I should have refused, probably torn up the cheque and walked out, maybe even told Loyana to sod off and never come near me again, maybe I should have had the sense and the foresight to realize what I was getting into, but I chose to enter hell because like Dr. Faust I believed that hell was a make believe world that man has always had the supreme power to control. I’m not sure why I reacted like I did; I just didn’t want to have to walk away from my dreams that held the promise of reality.

I didn’t know then what I was letting myself in for. If I had known would I have gone ahead and done it anyway? That’s a question that I ask myself often but don’t answer probably because the answer would not only surprise me, but also reveal a facet of my character that I’m not willing to confront, much less acknowledge.

Every day we learn something new about ourselves but then invariably we forget that piece of knowledge in the quest for survival. I’ve lived with the knowledge that I’m not the person who I thought I was ever since I accepted Loyana’s coffer.
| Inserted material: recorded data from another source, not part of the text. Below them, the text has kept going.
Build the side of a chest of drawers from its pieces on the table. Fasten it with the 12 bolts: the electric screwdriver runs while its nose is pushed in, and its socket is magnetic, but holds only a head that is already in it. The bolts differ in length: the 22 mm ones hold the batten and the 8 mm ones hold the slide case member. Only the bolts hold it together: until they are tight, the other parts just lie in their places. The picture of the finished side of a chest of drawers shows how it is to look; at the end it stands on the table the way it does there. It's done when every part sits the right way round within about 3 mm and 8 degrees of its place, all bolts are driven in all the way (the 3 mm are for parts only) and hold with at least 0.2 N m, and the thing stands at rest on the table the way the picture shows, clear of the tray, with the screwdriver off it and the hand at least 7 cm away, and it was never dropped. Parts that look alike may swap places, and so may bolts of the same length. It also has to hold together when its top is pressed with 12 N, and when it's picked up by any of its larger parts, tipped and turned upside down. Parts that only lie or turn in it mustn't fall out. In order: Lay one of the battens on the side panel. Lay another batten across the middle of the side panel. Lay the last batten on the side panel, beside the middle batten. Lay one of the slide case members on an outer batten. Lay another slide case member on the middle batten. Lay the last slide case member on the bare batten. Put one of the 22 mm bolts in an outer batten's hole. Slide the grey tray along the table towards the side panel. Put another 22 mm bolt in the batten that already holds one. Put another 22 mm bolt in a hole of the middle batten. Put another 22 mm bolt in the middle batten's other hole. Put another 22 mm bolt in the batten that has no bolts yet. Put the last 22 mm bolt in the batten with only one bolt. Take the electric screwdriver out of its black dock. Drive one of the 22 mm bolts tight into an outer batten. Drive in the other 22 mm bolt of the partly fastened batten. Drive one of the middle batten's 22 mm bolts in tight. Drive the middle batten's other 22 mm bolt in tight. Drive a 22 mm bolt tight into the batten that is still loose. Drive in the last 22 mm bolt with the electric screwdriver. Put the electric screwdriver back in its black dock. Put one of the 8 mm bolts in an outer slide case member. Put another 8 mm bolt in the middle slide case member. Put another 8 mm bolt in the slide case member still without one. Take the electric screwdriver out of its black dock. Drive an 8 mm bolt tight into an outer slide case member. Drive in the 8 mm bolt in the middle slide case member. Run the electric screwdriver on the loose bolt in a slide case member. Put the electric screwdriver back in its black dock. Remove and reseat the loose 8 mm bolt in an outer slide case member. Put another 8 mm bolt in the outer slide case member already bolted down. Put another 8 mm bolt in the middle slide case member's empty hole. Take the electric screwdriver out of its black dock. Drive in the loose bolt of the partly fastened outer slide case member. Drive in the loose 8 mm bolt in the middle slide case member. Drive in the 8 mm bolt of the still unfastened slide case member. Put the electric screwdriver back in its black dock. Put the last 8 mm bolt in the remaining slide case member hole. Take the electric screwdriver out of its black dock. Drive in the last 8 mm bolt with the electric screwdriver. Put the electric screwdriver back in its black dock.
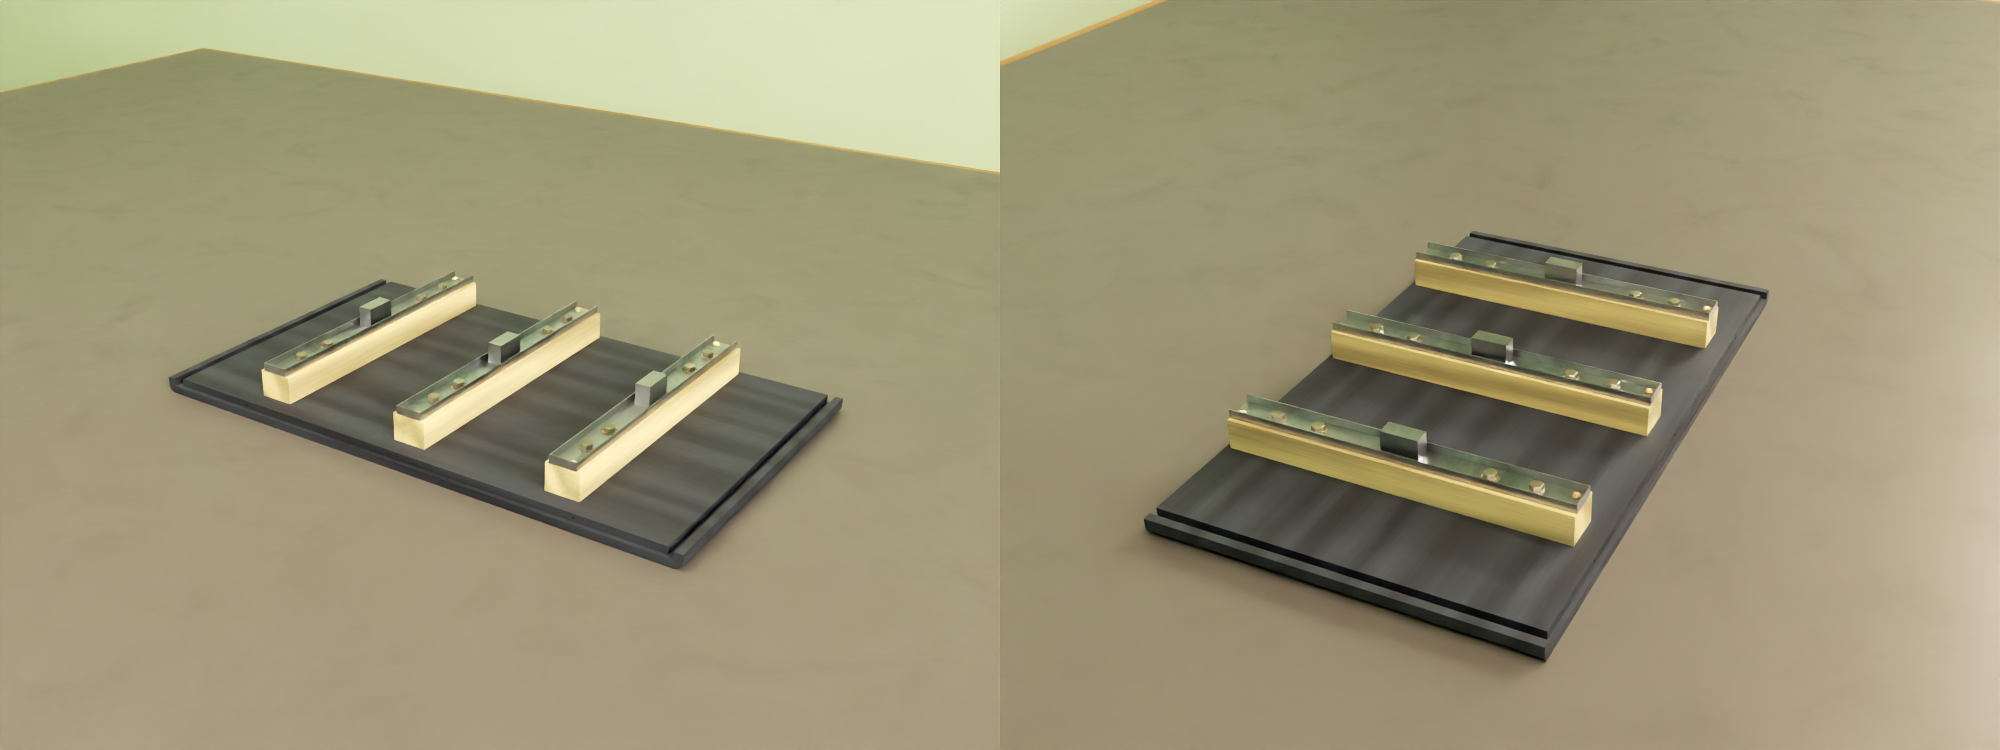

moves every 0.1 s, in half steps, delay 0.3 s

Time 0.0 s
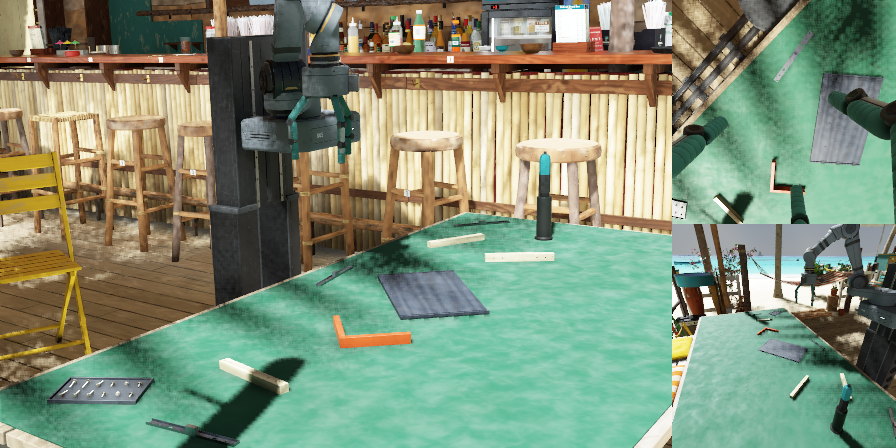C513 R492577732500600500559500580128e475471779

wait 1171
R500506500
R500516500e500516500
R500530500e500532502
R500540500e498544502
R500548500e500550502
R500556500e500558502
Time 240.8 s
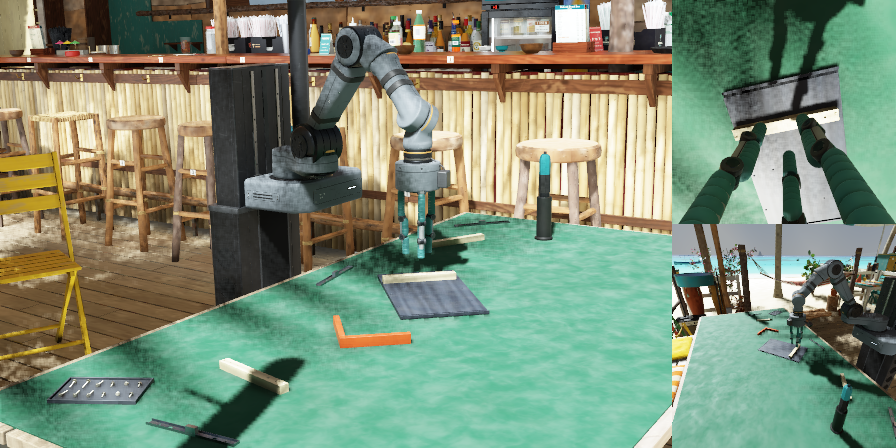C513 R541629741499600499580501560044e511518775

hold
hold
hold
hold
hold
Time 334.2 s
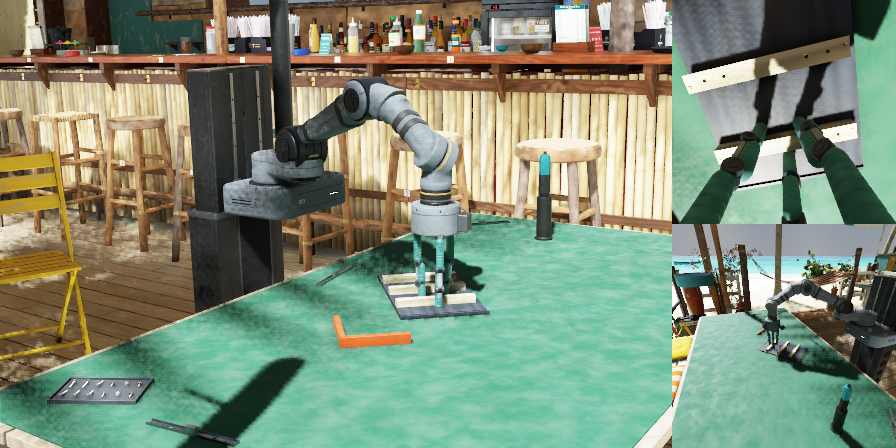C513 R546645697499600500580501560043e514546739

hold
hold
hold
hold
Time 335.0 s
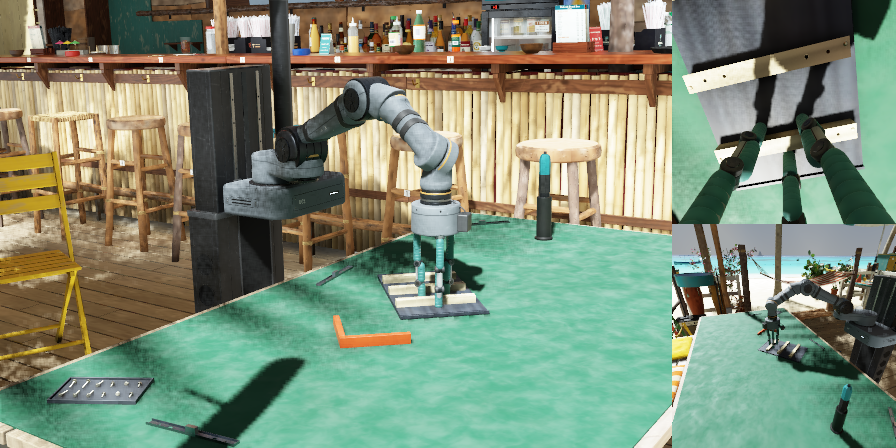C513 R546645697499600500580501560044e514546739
I learnt that day that I was willing to go to any length to protect my dreams from the dust heap that they seemed destined for and that I would be willing to redraw my boundaries as well.

It’s disconcerting to have to realize that the person whom you were is gone and the person that you are now is a stranger whom even you don’t know. It’s even more confusing when you think that the person that you are now is someone who might not want the dreams that the old you wanted, might want something more out of life and would probably have dreams that are different from those of the old you. It also means that duplicity and lies were to be a part of daily life, something that I would never have accepted in my earlier avatar but was ingrained as an inherent part of my being in the new life that I had chosen for myself.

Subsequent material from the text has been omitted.